Optimal and instance-dependent guarantees for Markovian linear stochastic approximation
This work offers theoretical guarantees for stochastic approximation in reinforcement learning and time series, with potential impact on hyperparameter tuning, though it is incremental in refining existing bounds.
The paper tackles the problem of analyzing stochastic approximation algorithms for solving linear fixed point equations using data from ergodic Markov chains, providing non-asymptotic bounds on error and establishing instance-optimality for averaged estimators. It achieves results with sharp dependence on parameters like dimension and mixing time, and applies these to policy evaluation and autoregressive models.

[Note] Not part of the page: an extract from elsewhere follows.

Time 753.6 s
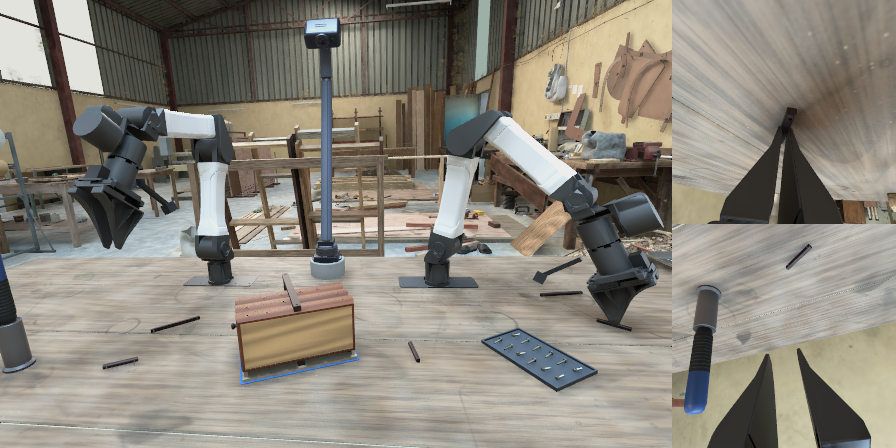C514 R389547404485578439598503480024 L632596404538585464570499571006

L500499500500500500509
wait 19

We study stochastic approximation procedures for approximately solving a $d$-dimensional linear fixed point equation based on observing a trajectory of length $n$ from an ergodic Markov chain. We first exhibit a non-asymptotic bound of the order $t_{\mathrm{mix}} \tfrac{d}{n}$ on the squared error of the last iterate of a standard scheme, where $t_{\mathrm{mix}}$ is a mixing time. We then prove a non-asymptotic instance-dependent bound on a suitably averaged sequence of iterates, with a leading term that matches the local asymptotic minimax limit, including sharp dependence on the parameters $(d, t_{\mathrm{mix}})$ in the higher order terms. We complement these upper bounds with a non-asymptotic minimax lower bound that establishes the instance-optimality of the averaged SA estimator. We derive corollaries of these results for policy evaluation with Markov noise -- covering the TD($λ$) family of algorithms for all $λ\in [0, 1)$ -- and linear autoregressive models. Our instance-dependent characterizations open the door to the design of fine-grained model selection procedures for hyperparameter tuning (e.g., choosing the value of $λ$ when running the TD($λ$) algorithm).